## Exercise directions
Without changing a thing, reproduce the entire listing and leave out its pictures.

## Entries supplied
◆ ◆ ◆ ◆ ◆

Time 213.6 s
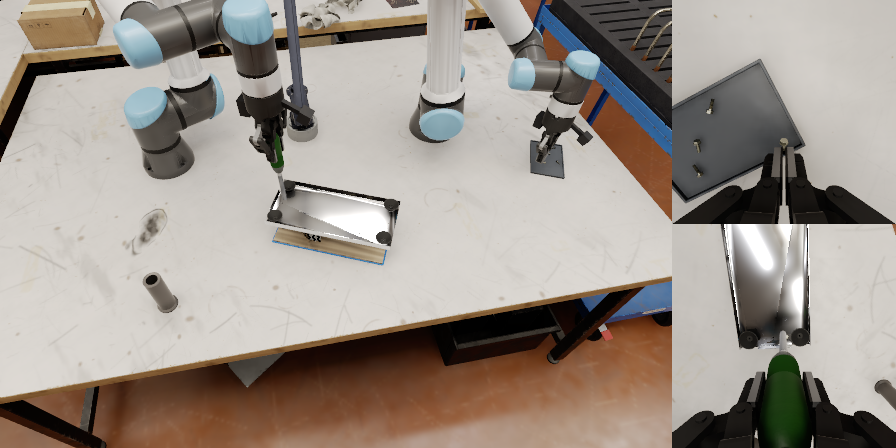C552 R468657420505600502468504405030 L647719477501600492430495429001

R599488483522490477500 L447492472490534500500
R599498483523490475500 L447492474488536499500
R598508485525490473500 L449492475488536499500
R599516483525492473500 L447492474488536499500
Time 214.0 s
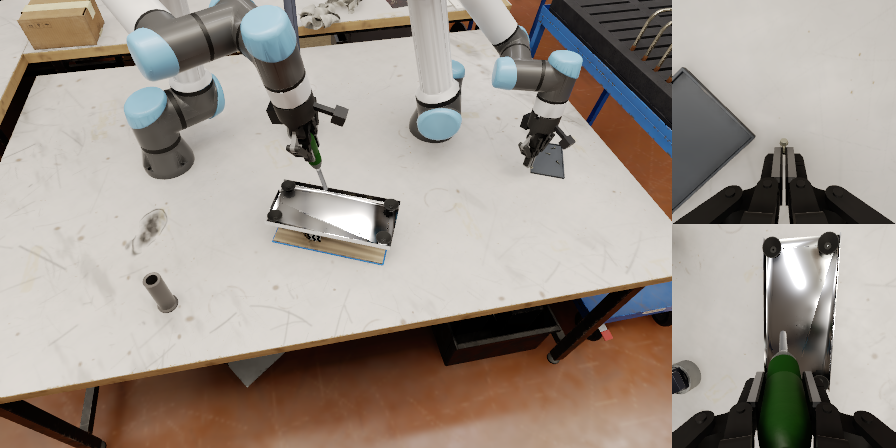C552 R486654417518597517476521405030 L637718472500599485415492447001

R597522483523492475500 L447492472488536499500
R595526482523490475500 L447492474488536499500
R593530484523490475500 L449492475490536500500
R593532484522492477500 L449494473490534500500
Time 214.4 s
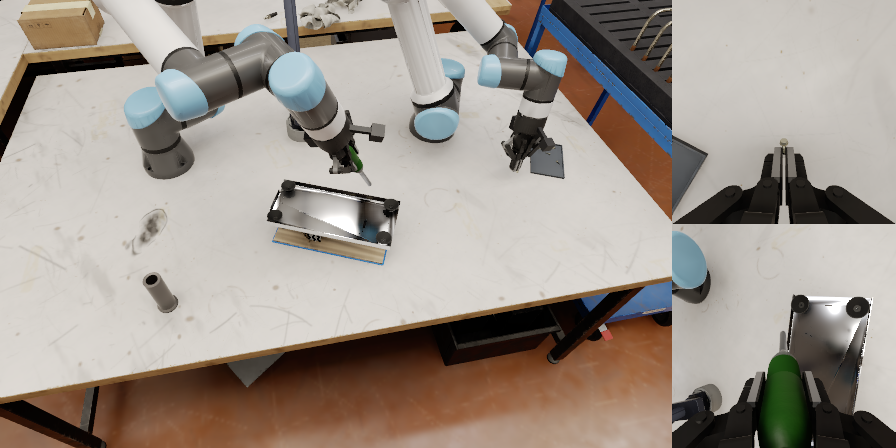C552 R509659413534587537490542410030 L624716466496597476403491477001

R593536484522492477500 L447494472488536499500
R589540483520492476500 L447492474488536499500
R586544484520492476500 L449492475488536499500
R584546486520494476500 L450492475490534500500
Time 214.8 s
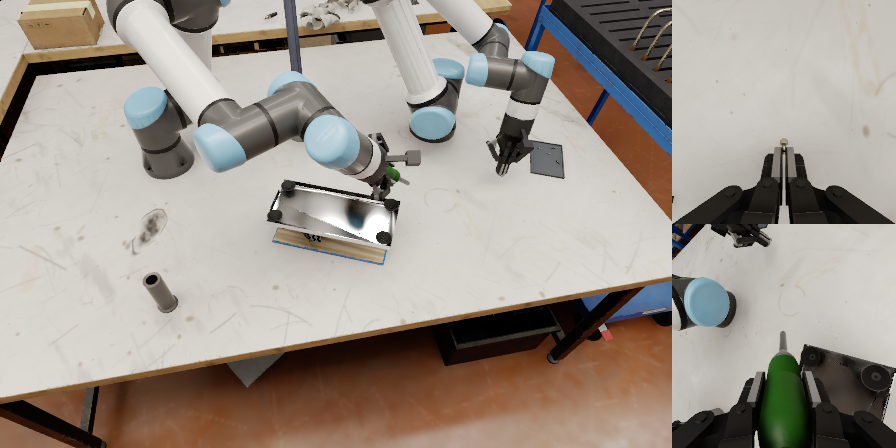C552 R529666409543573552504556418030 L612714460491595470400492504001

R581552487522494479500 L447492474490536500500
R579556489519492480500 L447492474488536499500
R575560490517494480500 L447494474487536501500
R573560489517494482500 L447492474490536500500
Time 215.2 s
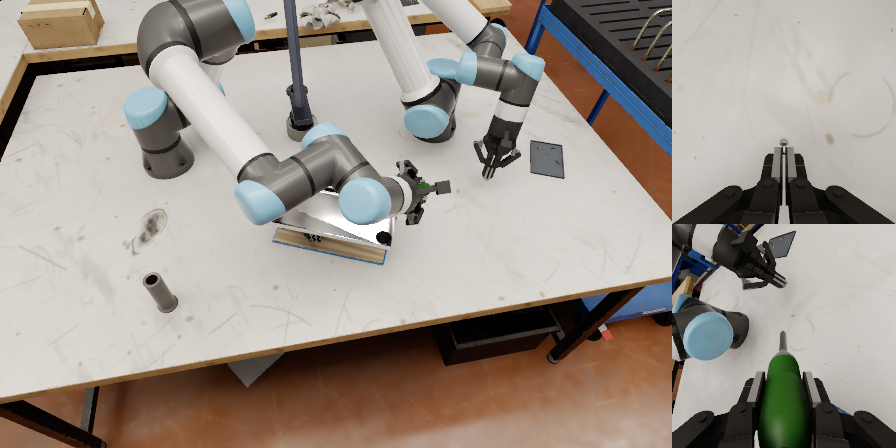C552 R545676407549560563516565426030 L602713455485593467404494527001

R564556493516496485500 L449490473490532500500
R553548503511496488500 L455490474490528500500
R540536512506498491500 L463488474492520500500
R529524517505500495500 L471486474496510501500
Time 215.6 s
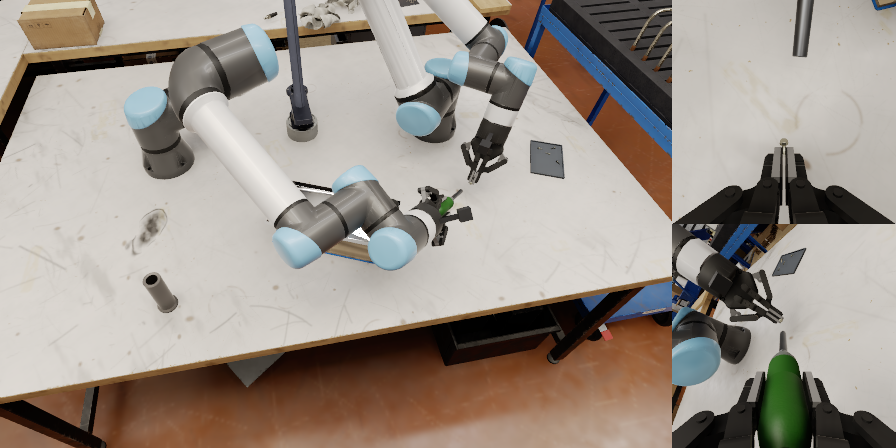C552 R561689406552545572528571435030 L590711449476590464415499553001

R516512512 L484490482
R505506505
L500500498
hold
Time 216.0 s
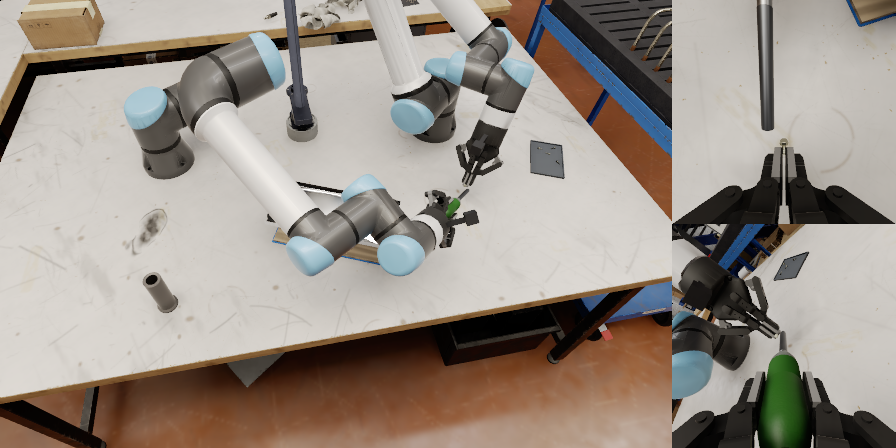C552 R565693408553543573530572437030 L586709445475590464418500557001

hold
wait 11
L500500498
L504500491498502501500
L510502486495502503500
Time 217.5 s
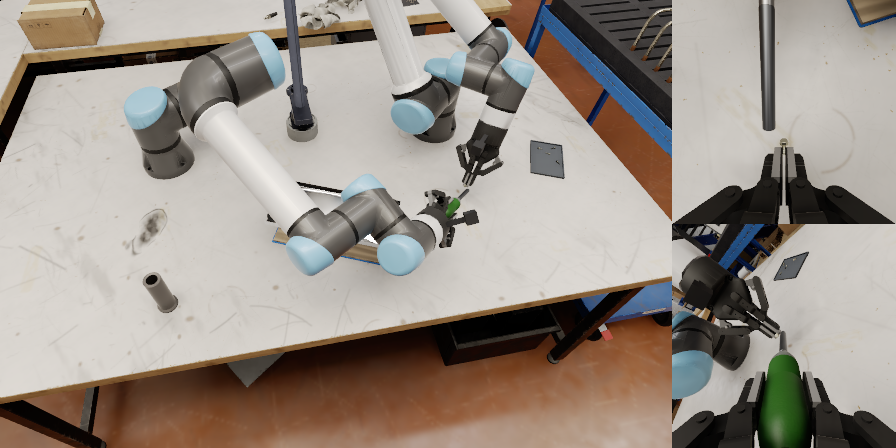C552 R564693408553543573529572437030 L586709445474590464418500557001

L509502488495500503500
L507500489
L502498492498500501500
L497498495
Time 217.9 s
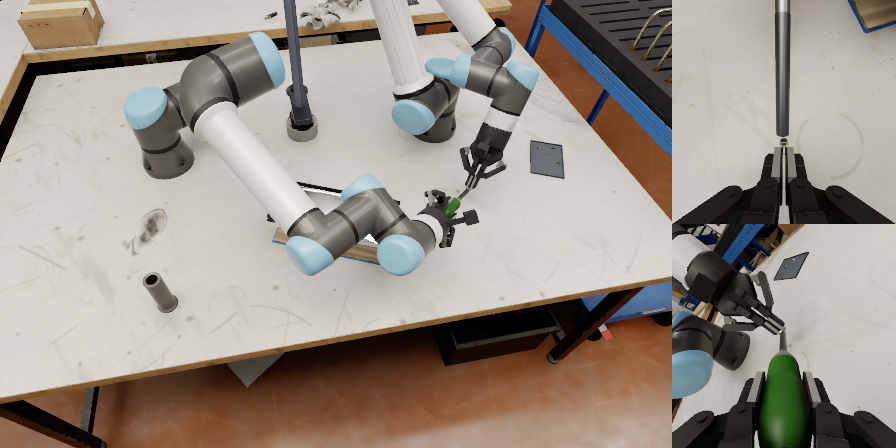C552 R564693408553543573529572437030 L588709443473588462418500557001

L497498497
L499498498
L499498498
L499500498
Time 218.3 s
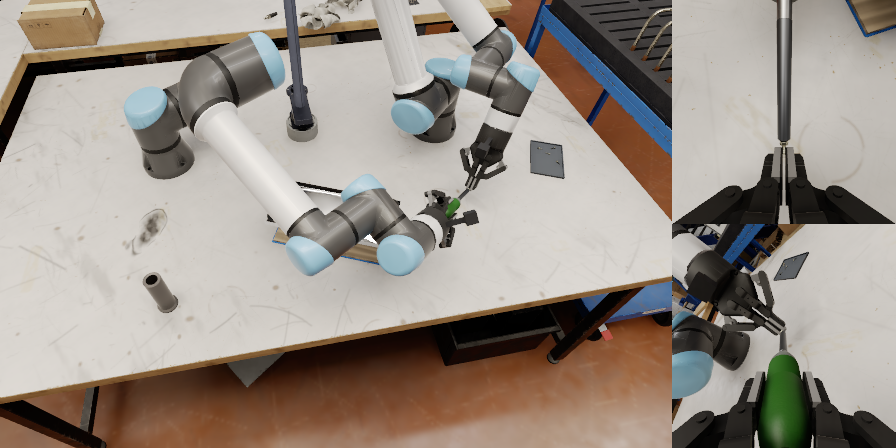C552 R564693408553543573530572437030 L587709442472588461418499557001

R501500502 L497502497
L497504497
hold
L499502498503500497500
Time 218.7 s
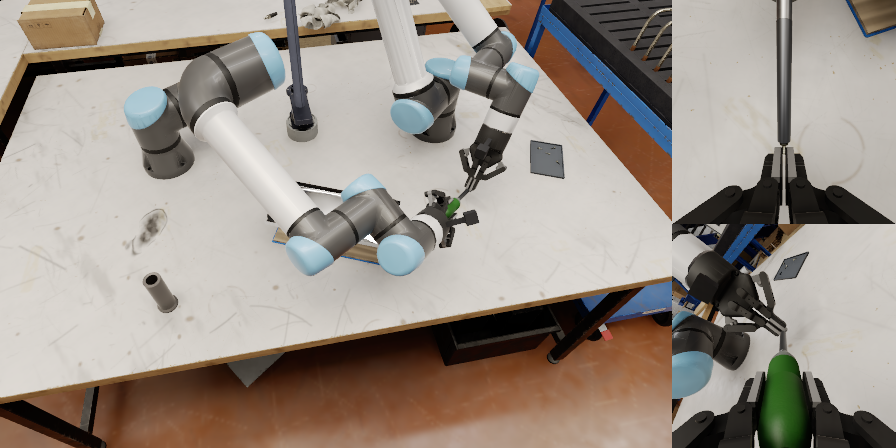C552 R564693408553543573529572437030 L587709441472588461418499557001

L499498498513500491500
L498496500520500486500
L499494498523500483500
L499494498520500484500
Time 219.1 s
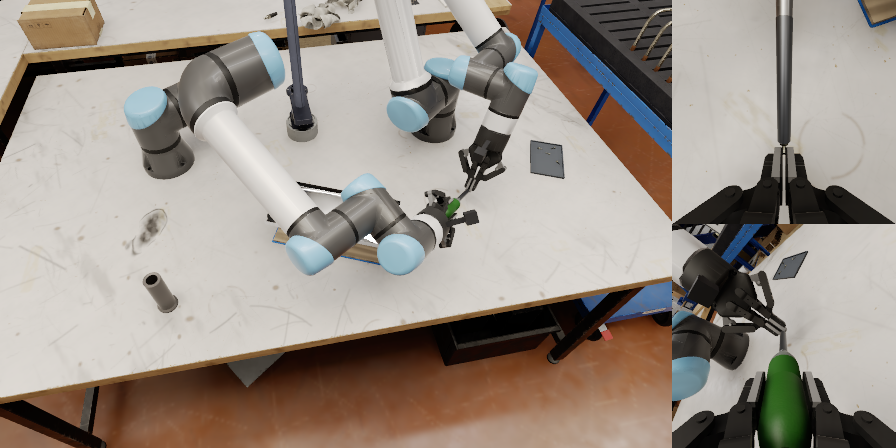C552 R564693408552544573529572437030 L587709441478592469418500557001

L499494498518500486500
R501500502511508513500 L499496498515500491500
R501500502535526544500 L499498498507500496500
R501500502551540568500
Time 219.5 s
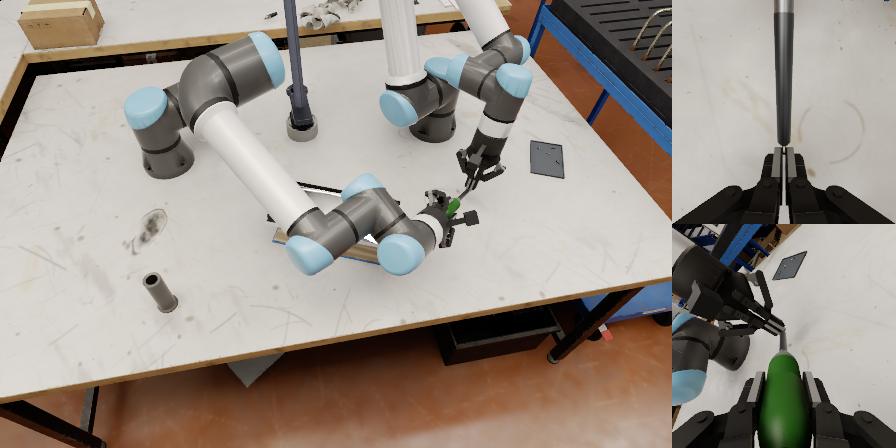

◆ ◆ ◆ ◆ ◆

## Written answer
Time 213.6 s
C552 R468657420505600502468504405030 L647719477501600492430495429001

R599488483522490477500 L447492472490534500500
R599498483523490475500 L447492474488536499500
R598508485525490473500 L449492475488536499500
R599516483525492473500 L447492474488536499500
Time 214.0 s
C552 R486654417518597517476521405030 L637718472500599485415492447001

R597522483523492475500 L447492472488536499500
R595526482523490475500 L447492474488536499500
R593530484523490475500 L449492475490536500500
R593532484522492477500 L449494473490534500500
Time 214.4 s
C552 R509659413534587537490542410030 L624716466496597476403491477001

R593536484522492477500 L447494472488536499500
R589540483520492476500 L447492474488536499500
R586544484520492476500 L449492475488536499500
R584546486520494476500 L450492475490534500500
Time 214.8 s
C552 R529666409543573552504556418030 L612714460491595470400492504001

R581552487522494479500 L447492474490536500500
R579556489519492480500 L447492474488536499500
R575560490517494480500 L447494474487536501500
R573560489517494482500 L447492474490536500500
Time 215.2 s
C552 R545676407549560563516565426030 L602713455485593467404494527001

R564556493516496485500 L449490473490532500500
R553548503511496488500 L455490474490528500500
R540536512506498491500 L463488474492520500500
R529524517505500495500 L471486474496510501500
Time 215.6 s
C552 R561689406552545572528571435030 L590711449476590464415499553001

R516512512 L484490482
R505506505
L500500498
hold
Time 216.0 s
C552 R565693408553543573530572437030 L586709445475590464418500557001

hold
wait 11
L500500498
L504500491498502501500
L510502486495502503500
Time 217.5 s
C552 R564693408553543573529572437030 L586709445474590464418500557001

L509502488495500503500
L507500489
L502498492498500501500
L497498495
Time 217.9 s
C552 R564693408553543573529572437030 L588709443473588462418500557001

L497498497
L499498498
L499498498
L499500498
Time 218.3 s
C552 R564693408553543573530572437030 L587709442472588461418499557001

R501500502 L497502497
L497504497
hold
L499502498503500497500
Time 218.7 s
C552 R564693408553543573529572437030 L587709441472588461418499557001

L499498498513500491500
L498496500520500486500
L499494498523500483500
L499494498520500484500
Time 219.1 s
C552 R564693408552544573529572437030 L587709441478592469418500557001

L499494498518500486500
R501500502511508513500 L499496498515500491500
R501500502535526544500 L499498498507500496500
R501500502551540568500
Time 219.5 s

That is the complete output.